天之厉绝不能留。至于厉族,她和他同归于尽后,蕴果谛魂想要短期内铲除干净却是有困难,群龙无首的厉族,也不再是什么威胁,若识时务退回异诞之脉,佛乡还可放过他们,归还苦境太平;若执迷不悟,纵使再难,蕴果谛魂和帝如来几人亦会铲灭到底,她不必挂虑。
想着,天之佛缓缓阖上了眼,凝神平静进入了禅定之中。
良久后,寻找其他出口返回的天之厉,见她如此平静裹着披风端坐,竟仿如身在天佛原乡一切尽在她指掌之间,忽然停下了寻找,走近她身前,负手俯视道:“厉族和佛乡,井水不犯河水,本丝毫没有关系,却为何要对厉族赶尽杀绝?”
如此话题,她是灵识借体恒沙普贤时,已经与他论过,更证实了正邪之争,永不可能和平谈判解决,唯有述诸武力,冷眼对上他之视线:“你吾道不同,不必再论。”
一如既往的顽固不化,天之厉看出她心底所想,冷笑负手,出了洞窟,进入了有血池的另一洞。武力,楼至韦驮,你注定只会是吾手下败将。未来,吾要让你败得心服口服。

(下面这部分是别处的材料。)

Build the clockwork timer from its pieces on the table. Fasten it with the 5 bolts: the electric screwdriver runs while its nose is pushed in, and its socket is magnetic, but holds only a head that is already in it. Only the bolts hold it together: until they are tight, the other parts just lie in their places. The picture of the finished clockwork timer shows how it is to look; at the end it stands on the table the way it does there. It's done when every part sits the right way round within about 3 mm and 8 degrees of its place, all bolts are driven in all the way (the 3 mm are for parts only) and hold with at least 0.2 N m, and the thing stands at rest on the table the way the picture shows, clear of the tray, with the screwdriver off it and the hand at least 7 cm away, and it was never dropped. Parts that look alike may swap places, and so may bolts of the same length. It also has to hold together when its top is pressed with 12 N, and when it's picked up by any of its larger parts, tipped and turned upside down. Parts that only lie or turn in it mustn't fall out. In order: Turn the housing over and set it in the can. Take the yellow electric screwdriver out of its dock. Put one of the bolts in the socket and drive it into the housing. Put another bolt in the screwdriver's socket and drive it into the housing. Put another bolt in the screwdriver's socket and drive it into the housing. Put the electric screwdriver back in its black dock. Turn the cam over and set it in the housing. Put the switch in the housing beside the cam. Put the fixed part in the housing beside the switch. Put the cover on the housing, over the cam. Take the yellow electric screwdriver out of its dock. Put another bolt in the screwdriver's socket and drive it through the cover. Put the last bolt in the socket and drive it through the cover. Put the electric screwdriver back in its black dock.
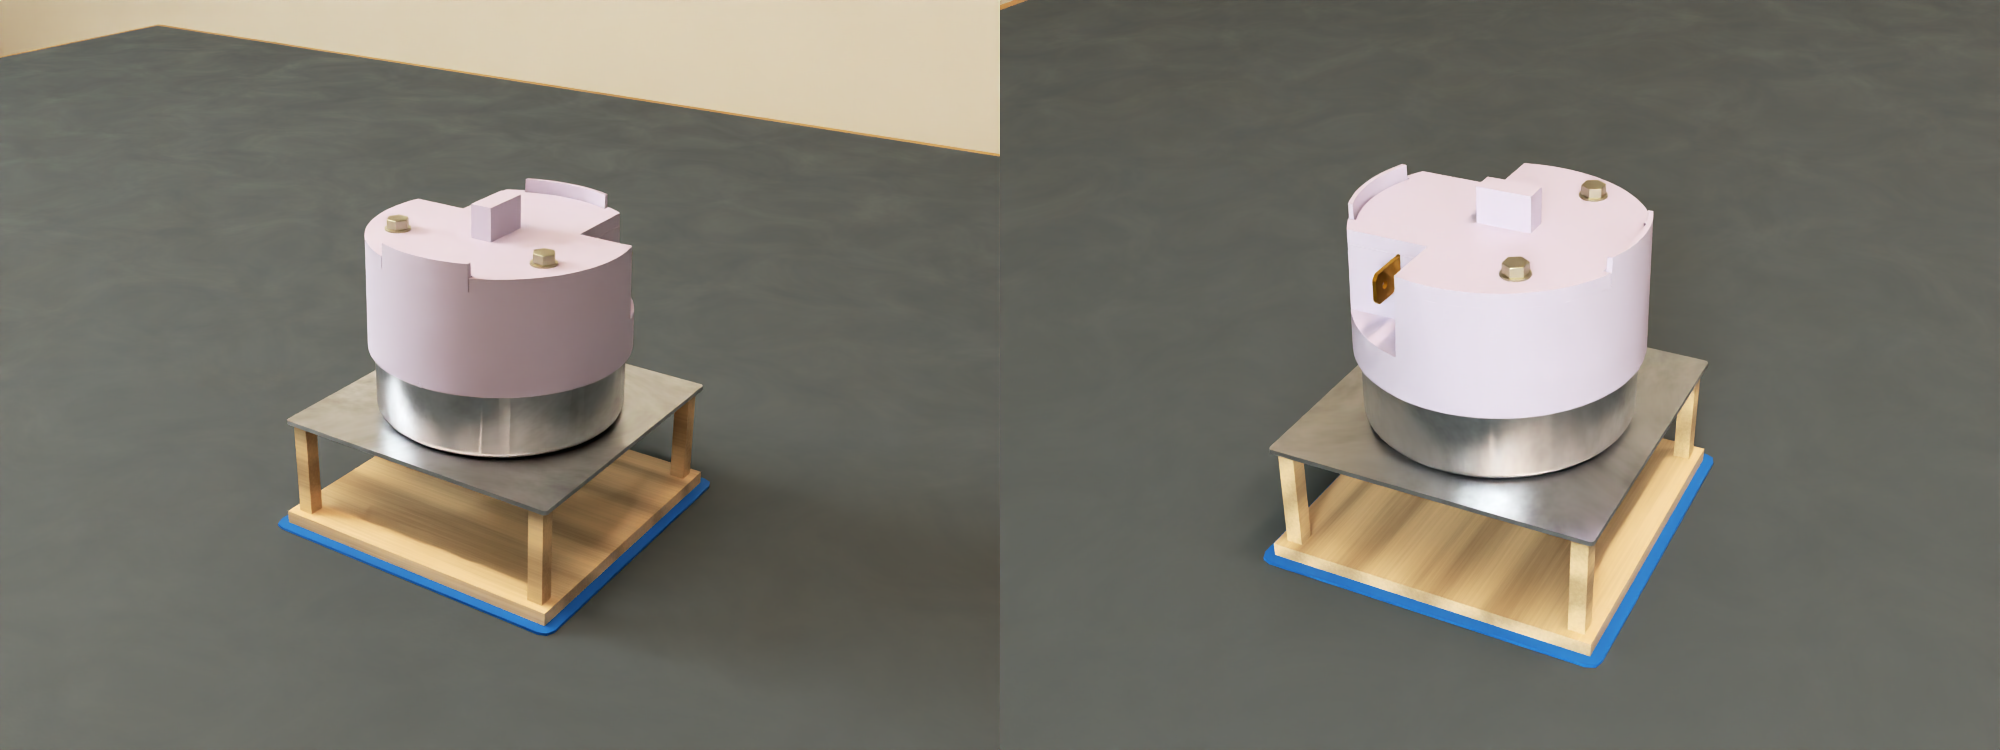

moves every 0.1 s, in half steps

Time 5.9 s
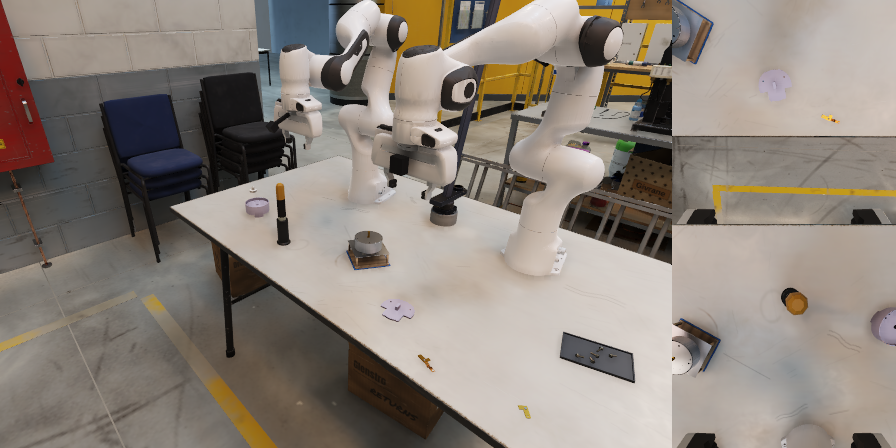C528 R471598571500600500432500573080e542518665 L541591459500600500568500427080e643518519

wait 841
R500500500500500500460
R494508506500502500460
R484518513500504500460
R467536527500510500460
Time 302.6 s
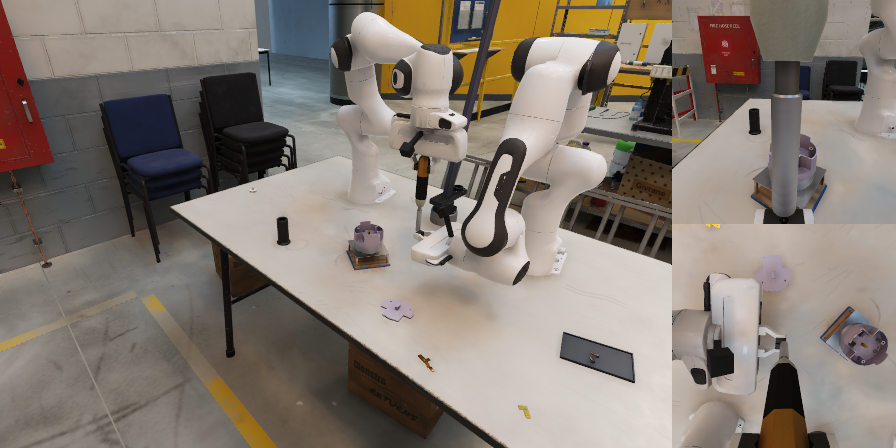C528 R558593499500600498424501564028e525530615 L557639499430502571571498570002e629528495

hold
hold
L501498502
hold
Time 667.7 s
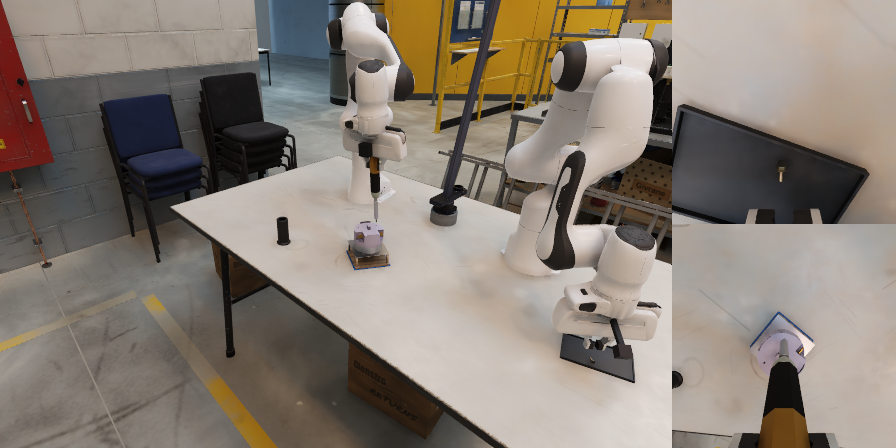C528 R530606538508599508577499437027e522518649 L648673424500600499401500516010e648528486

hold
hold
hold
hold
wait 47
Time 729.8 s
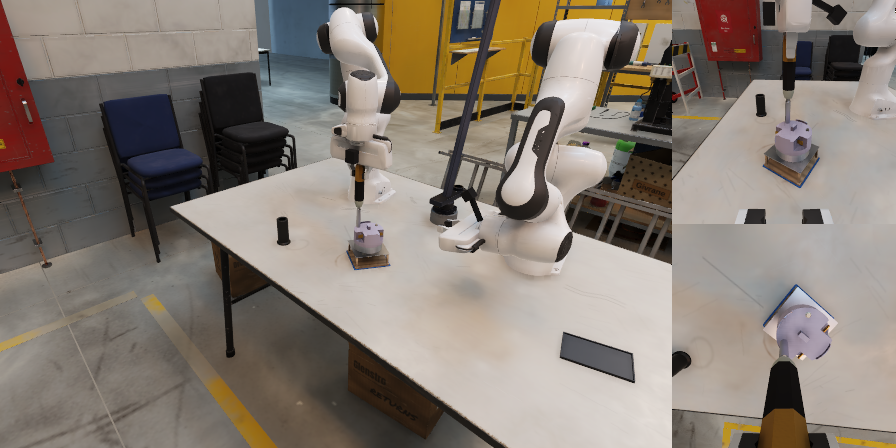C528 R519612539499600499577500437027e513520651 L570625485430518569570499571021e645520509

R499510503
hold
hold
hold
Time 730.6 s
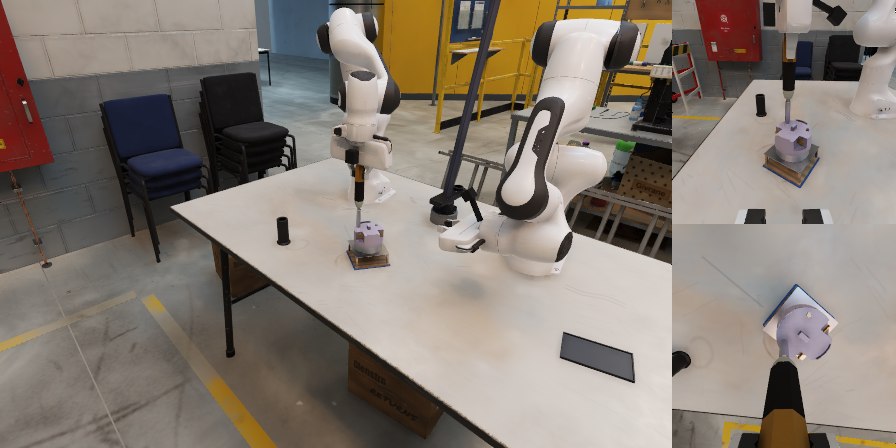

又是一日过去,厉族和佛乡双方仍然没有他们二人的丝毫消息。
厉族军帐,鬼邪看着手中从异诞之脉传来的消息,向来喜怒不形于色的脸上竟第一次露出了凝重。
“大祭司!”此时帐内只有咎殃和他,咎殃从未见过他如此,疾步走近:“异诞之脉到底如何?”
鬼邪将信递给了他,也不避讳让他看出自己真实心绪:“若再过五日还找不到他们,吾便要代替天之厉做出决定了,异诞之脉情形等不得。”
咎殃边听边看信,看完后一张脸已经拧成了死结,当即看向鬼邪:“贪秽和派去的其他人都没回来,吾也去找!”这次天灾来得可真不是时候!
鬼邪沉叹点了点头:“去吧。”
佛乡军帐,蕴果谛魂亦是一声令下,再次加派了人手。
洞窟内,一刻不曾停歇的天之厉,本不过是算计,欲要逼天之佛就范,却不料,当真找到了另一处单凭他之力便可离开的出口。但也仍需费些功夫,但相较他们坠入之处,却是容易了许多。
天之佛不知何时睁开的眸,将他之神色细微变化皆收入眼中,冷意自心底一闪,包在披风下的掌心暗暗蓄积功力,就在天之厉回身瞬间,突然幽冷寒光一闪,刺得一声,洞窟内陷入了窒息的死寂。